REVIEW ARTICLE


Design of a Non-Contact Condition Monitoring System for the Fault Diagnosis of Shaft in Marine Propulsion System



Kun Yang*, 1, Xincong Zhou1, Songsong Liao2, Liyao Li1, Li Qin1
1 Reliability Engineering Institute, School of Energy and Power Engineering, Wuhan University of Technology, Wuhan, 430063, China
2 Shenzhen Yateks Optical Electronic Technology Co. Ltd, Shenzhen, 518057, China


© 2012 Yang

open-access license: This is an open access article distributed under the terms of the Creative Commons Attribution 4.0 International Public License (CC-BY 4.0), a copy of which is available at: (https://creativecommons.org/licenses/by/4.0/legalcode). This license permits unrestricted use, distribution, and reproduction in any medium, provided the original author and source are credited.

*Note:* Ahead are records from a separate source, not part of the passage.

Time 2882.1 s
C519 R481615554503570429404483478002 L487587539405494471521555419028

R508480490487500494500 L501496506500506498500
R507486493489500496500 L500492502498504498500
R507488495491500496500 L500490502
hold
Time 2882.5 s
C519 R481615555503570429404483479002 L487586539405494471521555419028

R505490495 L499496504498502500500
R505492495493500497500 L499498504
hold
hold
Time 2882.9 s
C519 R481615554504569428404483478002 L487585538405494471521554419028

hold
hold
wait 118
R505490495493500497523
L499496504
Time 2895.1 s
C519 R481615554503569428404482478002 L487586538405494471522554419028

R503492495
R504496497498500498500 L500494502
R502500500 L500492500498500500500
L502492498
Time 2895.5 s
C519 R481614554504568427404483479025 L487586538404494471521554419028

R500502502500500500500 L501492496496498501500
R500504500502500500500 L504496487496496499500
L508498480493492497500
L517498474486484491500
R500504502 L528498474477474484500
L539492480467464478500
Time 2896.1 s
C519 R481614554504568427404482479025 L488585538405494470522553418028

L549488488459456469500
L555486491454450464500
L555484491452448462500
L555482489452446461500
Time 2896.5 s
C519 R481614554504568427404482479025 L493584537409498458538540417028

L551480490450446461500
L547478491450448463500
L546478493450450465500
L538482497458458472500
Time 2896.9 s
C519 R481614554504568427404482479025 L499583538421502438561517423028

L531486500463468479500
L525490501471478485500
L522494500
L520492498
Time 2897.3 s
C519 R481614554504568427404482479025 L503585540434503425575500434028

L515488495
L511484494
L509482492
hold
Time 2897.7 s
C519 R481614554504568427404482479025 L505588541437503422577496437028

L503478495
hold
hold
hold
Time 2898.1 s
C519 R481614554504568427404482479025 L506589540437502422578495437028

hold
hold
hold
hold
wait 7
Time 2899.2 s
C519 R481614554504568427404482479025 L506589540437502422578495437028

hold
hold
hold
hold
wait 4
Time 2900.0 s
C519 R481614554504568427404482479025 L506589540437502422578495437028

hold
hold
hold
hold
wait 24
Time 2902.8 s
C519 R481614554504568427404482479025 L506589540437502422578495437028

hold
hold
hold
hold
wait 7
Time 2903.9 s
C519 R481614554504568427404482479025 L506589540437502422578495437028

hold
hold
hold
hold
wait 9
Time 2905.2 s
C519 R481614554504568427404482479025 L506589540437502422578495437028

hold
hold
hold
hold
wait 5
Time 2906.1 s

* Address correspondence to this author at the Reliability Engineering Institute, School of Energy and Power Engineering, Wuhan University of Technology, Wuhan, 430063, China; Tel/Fax: +86-027-86549879; E-mails: kyang@whut.edu.cn, kunyangwhut@163.com


Abstract

The working condition of shaft determines whether the ship can continuously acquire propulsive force from diesel engine. It is hard to operate the contact measurement of shaft power and torque neither is it accurate, so the noncontact measurement that is easier and more flexible to use should be the direction to go. A novel contact-less shaft condition monitoring system based on photo-electronic technology is proposed in this paper. Two coding wheels and optoelectronic position sensors are settled to detect the torsion angle of a length of shaft, and the torsion angle of shaft can be quantified by logic circuits in field programmable gate array (FPGA) according to counter frequency and central angle of vane. And then the power and torque on shaft can be worked out in computer. To avoid the drift of optoelectronic device, a logic algorithm was studied to eliminate the bias of trigger point for position detector. The experimental result shows that this method is adequate for measuring the torsion angle of shaft, and gets rid of the redundant optical fiber which might induce danger in online monitoring of rotating shaft system. The design of this monitoring system gives an idea for monitoring and diagnosis of not only the shaft of marine propulsion system but also large rotating machines.

Keywords: Condition monitoring, non-contact, fault diagnosis, marine propulsion system, shaft.